Can the ECCS B320 be used for both liquid and solid-state battery configurations?
Yes—the system accommodates custom-designed optical cells for liquid electrolytes, polymer electrolytes, and inorganic solid electrolytes, provided optical access and mechanical stability are maintained.
Is the Operando software compatible with third-party potentiostats?
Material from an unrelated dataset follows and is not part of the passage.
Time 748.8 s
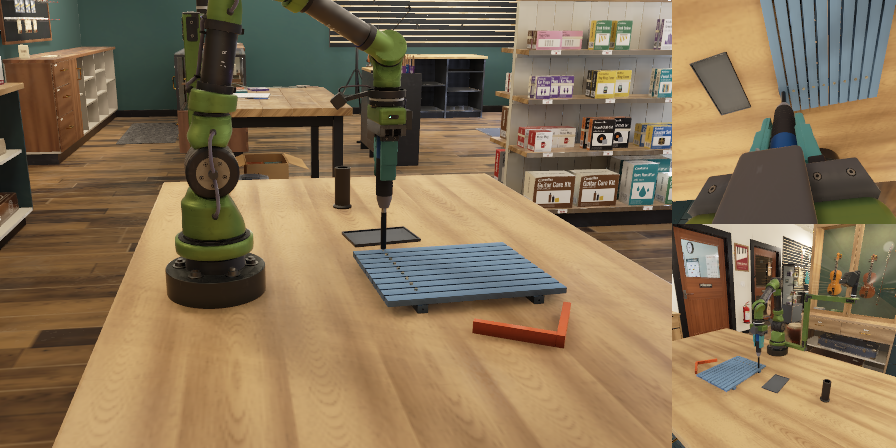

Yes—it supports standard communication protocols (TCP/IP, RS-232) for synchronization with Gamry, BioLogic, and Metrohm Autolab systems.
Does the system provide quantitative thickness measurement accuracy?
Within calibrated conditions, axial resolution enables ±0.1 µm precision in layer-thickness change detection over 100 µm fields of view.
How is color calibration performed for SOC mapping?
Calibration uses reference electrodes cycled under controlled conditions with ex situ XRD validation; a multi-point hue-intensity lookup table is generated per material system.
Can the ECCS B320 perform spectral reflectance analysis?
While not a dedicated spectrometer, the white-light source combined with bandpass filters permits narrowband reflectance profiling at up to 12 discrete wavelengths.